There are several other stalls abounding in textbooks, dictionaries, encyclopedias, self-help guides, and a lot more. A woman, who bought an enormous second-hand encyclopedia for her six-year-old daughter, said that it is important for parents to have a library at home for children. Children should be made to put in effort for information rather than accessing it conveniently on their phones all the time.
The event has attracted a great number of school, college, and university students too. Some of them were looking for either the third part of The Hunger Games or the second of Divergent to complete their series. Turkish author Elif Shafak, whose titles The Forty Rules of Love and The Gaze were strewn across fiction displays, was popular among university students as well.

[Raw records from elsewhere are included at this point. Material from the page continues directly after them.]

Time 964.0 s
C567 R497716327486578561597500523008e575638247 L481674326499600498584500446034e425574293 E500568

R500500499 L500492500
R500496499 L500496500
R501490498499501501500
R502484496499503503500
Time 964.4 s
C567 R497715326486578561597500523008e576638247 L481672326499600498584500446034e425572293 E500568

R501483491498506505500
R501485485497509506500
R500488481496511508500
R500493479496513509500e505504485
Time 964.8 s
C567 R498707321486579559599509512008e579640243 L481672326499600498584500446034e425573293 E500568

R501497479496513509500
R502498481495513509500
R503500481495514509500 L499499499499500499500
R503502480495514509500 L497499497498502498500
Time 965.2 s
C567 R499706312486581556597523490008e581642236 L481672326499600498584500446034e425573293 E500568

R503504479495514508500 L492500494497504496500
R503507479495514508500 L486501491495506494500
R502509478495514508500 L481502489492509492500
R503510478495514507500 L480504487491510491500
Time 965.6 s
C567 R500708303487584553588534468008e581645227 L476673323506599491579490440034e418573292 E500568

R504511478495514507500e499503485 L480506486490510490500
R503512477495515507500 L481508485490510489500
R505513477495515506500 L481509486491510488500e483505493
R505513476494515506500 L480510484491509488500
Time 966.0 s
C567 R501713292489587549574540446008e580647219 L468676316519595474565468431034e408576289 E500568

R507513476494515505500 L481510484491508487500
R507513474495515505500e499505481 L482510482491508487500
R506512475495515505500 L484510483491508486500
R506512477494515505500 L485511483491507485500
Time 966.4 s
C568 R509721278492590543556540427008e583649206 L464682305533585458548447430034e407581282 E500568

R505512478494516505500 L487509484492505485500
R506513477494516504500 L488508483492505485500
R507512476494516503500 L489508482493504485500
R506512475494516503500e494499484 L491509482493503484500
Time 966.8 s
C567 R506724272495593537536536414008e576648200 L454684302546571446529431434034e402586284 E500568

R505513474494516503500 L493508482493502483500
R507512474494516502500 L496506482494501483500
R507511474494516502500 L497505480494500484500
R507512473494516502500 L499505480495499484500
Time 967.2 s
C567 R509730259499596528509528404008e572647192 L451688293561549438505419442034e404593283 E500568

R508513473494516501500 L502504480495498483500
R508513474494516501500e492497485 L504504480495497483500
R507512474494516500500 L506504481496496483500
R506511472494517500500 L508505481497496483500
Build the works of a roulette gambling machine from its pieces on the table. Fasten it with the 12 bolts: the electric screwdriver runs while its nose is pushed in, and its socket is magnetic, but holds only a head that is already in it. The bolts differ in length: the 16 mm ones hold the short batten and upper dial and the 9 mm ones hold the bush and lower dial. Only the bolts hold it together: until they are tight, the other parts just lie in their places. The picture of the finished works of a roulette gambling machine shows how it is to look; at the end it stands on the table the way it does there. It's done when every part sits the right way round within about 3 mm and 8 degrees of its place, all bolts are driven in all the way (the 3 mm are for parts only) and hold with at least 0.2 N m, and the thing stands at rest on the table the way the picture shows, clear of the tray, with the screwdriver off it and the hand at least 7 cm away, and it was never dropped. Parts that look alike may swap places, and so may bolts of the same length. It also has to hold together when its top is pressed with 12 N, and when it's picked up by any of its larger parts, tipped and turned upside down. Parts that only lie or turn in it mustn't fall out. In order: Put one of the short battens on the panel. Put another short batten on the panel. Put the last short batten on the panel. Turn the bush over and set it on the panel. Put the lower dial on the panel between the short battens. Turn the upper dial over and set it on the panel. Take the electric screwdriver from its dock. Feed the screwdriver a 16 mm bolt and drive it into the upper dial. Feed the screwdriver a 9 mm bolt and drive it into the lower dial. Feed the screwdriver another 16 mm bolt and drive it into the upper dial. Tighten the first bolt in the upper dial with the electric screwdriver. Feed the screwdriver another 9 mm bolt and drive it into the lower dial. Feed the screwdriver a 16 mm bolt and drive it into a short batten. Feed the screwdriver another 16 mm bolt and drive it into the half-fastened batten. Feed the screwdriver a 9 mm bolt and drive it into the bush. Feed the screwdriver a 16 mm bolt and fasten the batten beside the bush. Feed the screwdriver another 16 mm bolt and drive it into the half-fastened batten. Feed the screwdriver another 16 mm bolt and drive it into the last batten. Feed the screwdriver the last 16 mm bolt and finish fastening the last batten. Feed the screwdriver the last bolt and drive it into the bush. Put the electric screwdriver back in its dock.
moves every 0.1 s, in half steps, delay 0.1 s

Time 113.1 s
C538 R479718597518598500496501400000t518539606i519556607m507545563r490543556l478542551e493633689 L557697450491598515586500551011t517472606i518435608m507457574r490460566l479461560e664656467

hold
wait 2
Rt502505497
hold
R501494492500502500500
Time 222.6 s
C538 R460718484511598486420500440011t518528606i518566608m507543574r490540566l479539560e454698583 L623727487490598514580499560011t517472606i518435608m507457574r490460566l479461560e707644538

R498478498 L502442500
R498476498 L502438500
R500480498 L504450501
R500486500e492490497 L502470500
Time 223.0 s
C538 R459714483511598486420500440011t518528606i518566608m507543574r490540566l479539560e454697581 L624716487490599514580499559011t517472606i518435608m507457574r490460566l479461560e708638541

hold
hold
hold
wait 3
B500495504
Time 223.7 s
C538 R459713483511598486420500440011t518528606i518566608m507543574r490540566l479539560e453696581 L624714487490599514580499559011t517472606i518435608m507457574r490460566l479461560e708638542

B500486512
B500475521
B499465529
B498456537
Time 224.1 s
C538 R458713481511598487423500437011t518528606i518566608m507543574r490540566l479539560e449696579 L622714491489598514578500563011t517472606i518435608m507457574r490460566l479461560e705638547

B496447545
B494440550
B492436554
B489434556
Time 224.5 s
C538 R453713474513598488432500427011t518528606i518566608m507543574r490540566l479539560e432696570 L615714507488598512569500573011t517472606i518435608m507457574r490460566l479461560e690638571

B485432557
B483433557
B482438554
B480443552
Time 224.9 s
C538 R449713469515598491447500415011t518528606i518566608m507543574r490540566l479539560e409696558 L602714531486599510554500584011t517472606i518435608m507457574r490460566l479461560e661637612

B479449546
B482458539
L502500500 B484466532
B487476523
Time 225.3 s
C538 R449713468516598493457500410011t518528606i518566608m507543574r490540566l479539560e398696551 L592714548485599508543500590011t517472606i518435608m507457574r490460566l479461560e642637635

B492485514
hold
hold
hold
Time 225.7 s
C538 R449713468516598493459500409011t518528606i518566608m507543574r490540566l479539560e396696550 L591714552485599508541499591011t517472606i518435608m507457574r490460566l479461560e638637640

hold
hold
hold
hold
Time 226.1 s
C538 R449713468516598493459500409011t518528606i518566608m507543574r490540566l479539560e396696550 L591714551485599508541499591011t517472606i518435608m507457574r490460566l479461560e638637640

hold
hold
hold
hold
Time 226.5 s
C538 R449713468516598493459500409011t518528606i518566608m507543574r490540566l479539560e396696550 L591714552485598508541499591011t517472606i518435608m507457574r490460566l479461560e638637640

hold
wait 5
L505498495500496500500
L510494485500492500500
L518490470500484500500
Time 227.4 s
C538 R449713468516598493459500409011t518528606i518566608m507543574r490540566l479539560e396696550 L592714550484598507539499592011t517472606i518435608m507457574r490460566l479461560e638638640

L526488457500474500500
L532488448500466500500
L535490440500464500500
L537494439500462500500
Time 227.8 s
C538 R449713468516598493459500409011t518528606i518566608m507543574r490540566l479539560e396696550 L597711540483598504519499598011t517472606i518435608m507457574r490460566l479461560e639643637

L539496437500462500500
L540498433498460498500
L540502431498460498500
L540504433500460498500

And if the book hunt has left you tired and hungry, a food court has been set up in each Hall for you to satisfy all your street food cravings. Biryani, chana chaat, tea, coffee, burgers, haleem, fries, and gol gappay are some of the many items on the menu to refuel you to continue with your book-hunting. Surprisingly, each dish will cost you at Expo just as much as it will on the street.
Although every few seconds announcements are made for the visitors to keep their masks on at all times, one cannot ignore the inadequate SOP compliance at the venue. The event has attracted a huge number of people from all over Karachi but the management seemingly hasn’t taken enough care with implementing coronavirus SOPs, given compact spaces inside the stalls and in food courts.
You’re required to have a mask at the entrance, your belongings are scanned as a mere formality, but beyond the semblance of security at the entrance, there isn’t much to ensure the best of precautionary practices. Once inside the venue, some visitors are seen taking off their masks. Entry without masks is not allowed, but customary temperature checks and vaccination cards were not observed at the exhibition.
Furthermore, there are grievances and some booksellers are not satisfied with the management. According to one of them, the management has provided only panels to the exhibitors and from lights to bookshelves to drinking water, everything has to be arranged by the booksellers themselves. One quick look around the halls will give you a clear idea that there are not even water coolers here, he added.
Some of the sellers also complained that visitors pluck books to read the blurbs and then don’t put them back, hence forming a heap on the tables every few minutes. They requested them to keep the titles back in right places.
The 16th Karachi International Book Fair will run till January 3, 2022. So why not spend the weekend in the company of thousands of books and get your hands on your favourite titles?